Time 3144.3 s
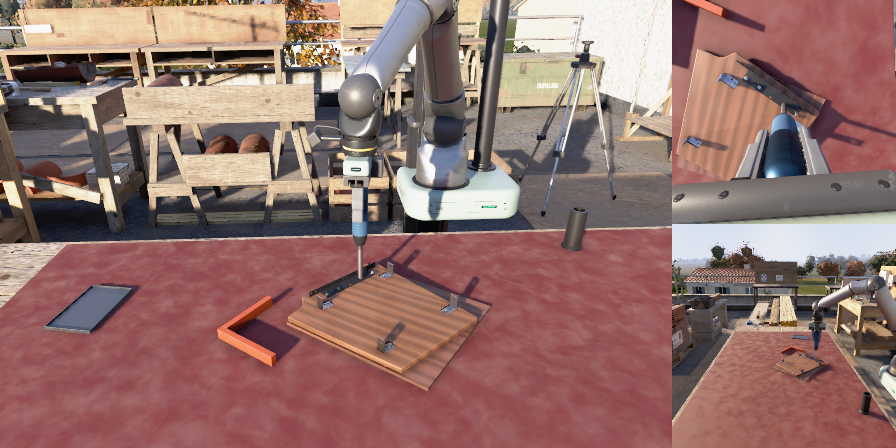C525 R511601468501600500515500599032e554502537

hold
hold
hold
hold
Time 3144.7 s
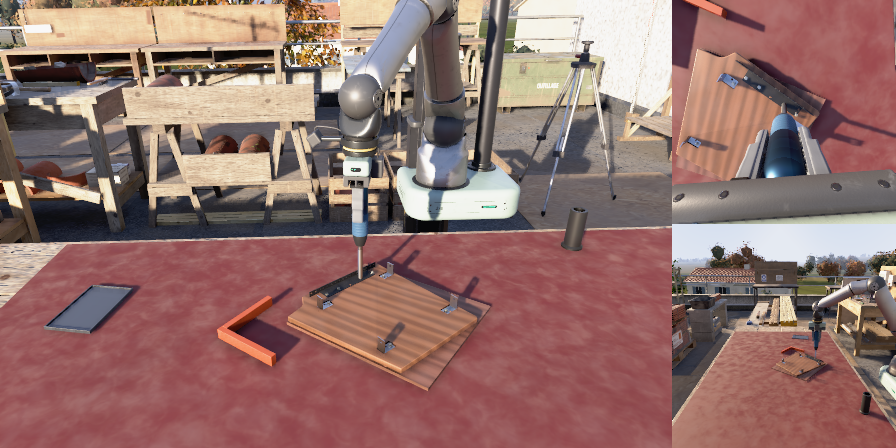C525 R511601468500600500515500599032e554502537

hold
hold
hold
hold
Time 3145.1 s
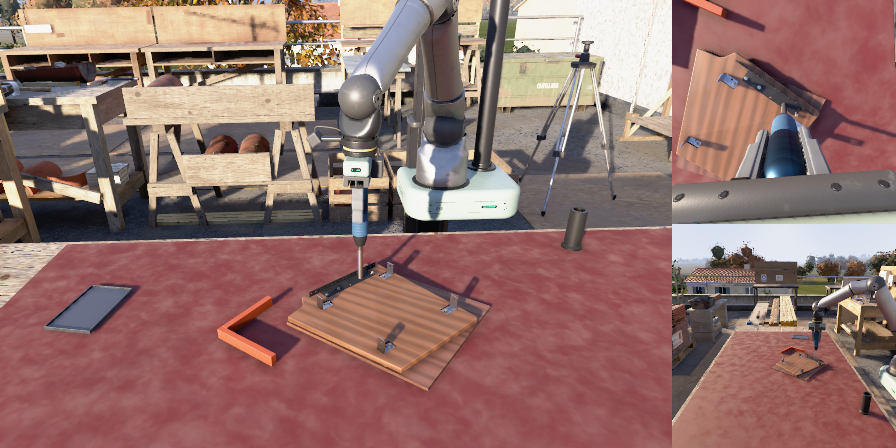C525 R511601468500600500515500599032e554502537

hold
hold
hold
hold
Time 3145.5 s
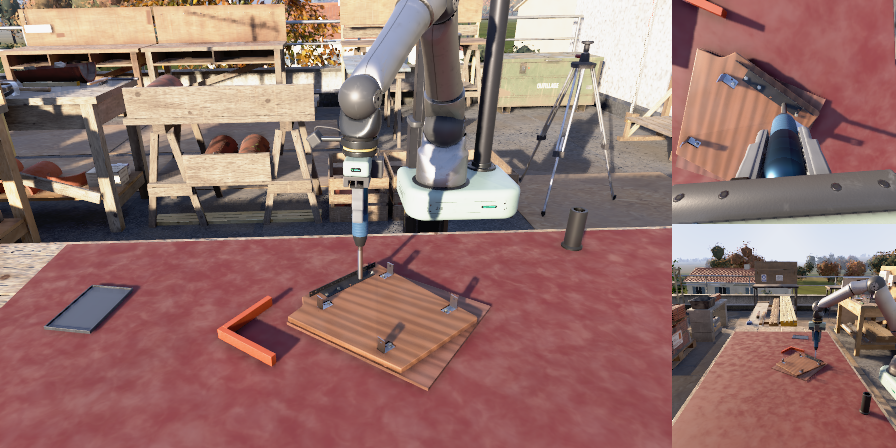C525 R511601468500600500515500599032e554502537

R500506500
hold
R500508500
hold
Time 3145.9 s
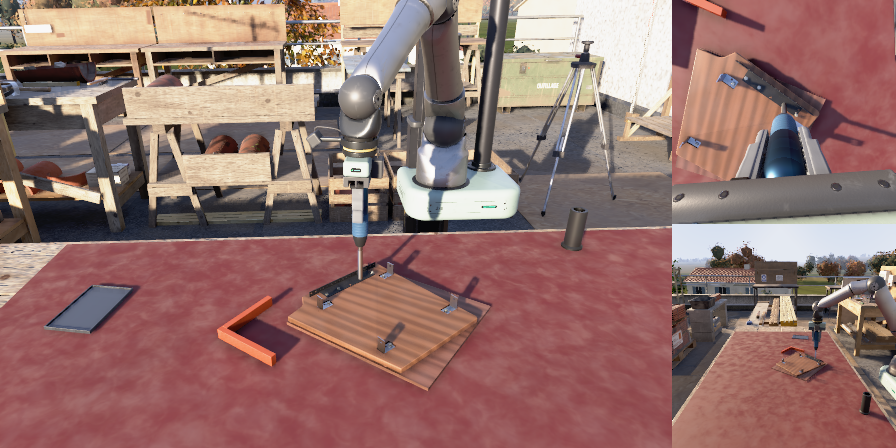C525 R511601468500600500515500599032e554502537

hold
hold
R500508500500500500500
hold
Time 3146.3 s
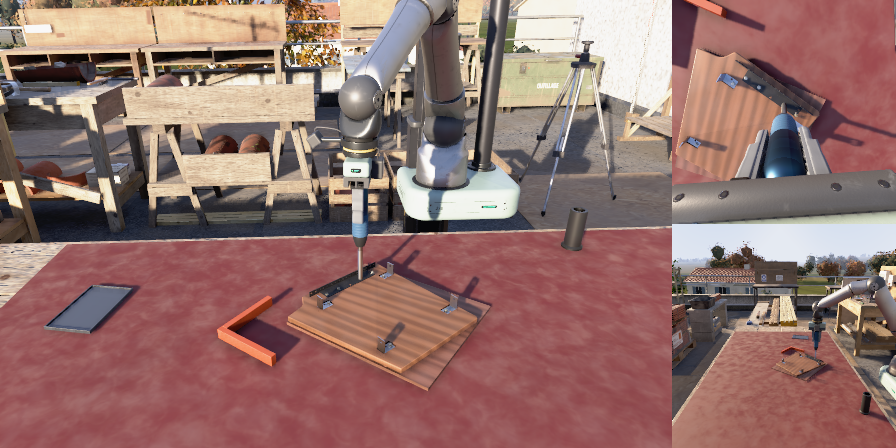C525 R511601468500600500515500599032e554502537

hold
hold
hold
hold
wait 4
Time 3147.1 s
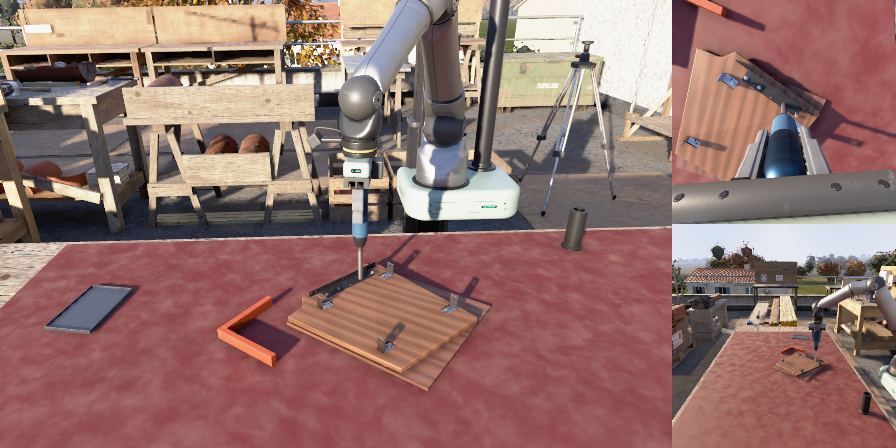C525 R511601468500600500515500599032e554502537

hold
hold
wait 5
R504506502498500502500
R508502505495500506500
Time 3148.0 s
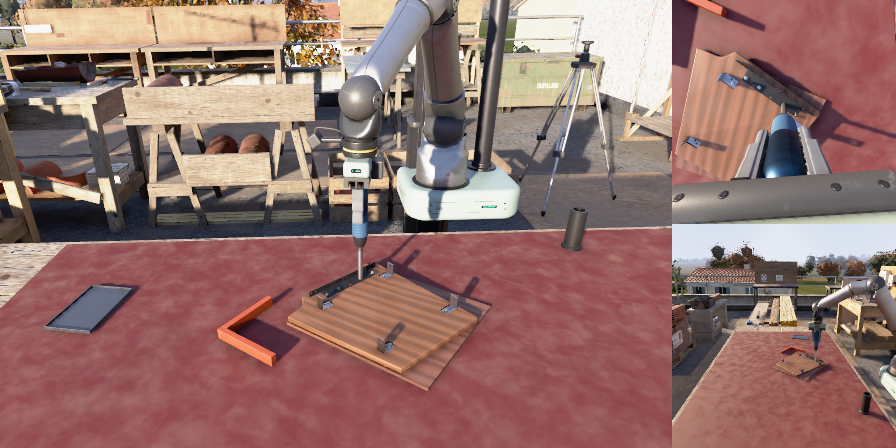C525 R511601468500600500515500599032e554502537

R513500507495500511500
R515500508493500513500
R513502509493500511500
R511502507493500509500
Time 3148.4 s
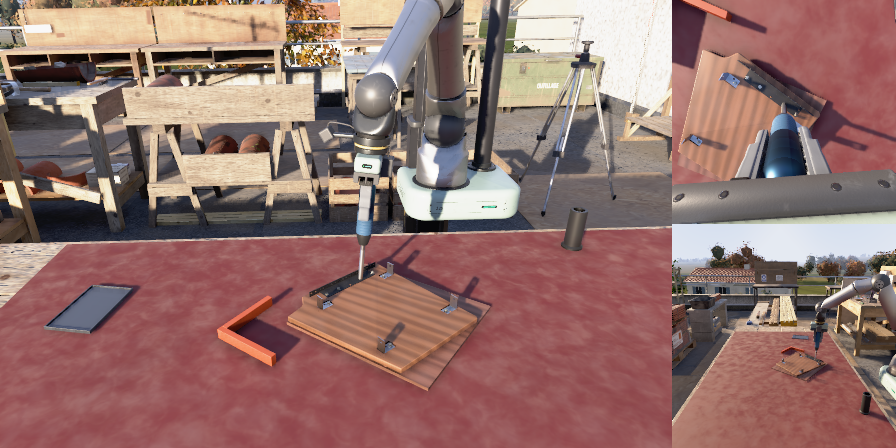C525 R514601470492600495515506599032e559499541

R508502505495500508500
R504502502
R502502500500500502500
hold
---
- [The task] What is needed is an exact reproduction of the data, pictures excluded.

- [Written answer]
Time 3144.3 s
C525 R511601468501600500515500599032e554502537

hold
hold
hold
hold
Time 3144.7 s
C525 R511601468500600500515500599032e554502537

hold
hold
hold
hold
Time 3145.1 s
C525 R511601468500600500515500599032e554502537

hold
hold
hold
hold
Time 3145.5 s
C525 R511601468500600500515500599032e554502537

R500506500
hold
R500508500
hold
Time 3145.9 s
C525 R511601468500600500515500599032e554502537

hold
hold
R500508500500500500500
hold
Time 3146.3 s
C525 R511601468500600500515500599032e554502537

hold
hold
hold
hold
wait 4
Time 3147.1 s
C525 R511601468500600500515500599032e554502537

hold
hold
wait 5
R504506502498500502500
R508502505495500506500
Time 3148.0 s
C525 R511601468500600500515500599032e554502537

R513500507495500511500
R515500508493500513500
R513502509493500511500
R511502507493500509500
Time 3148.4 s
C525 R514601470492600495515506599032e559499541

R508502505495500508500
R504502502
R502502500500500502500
hold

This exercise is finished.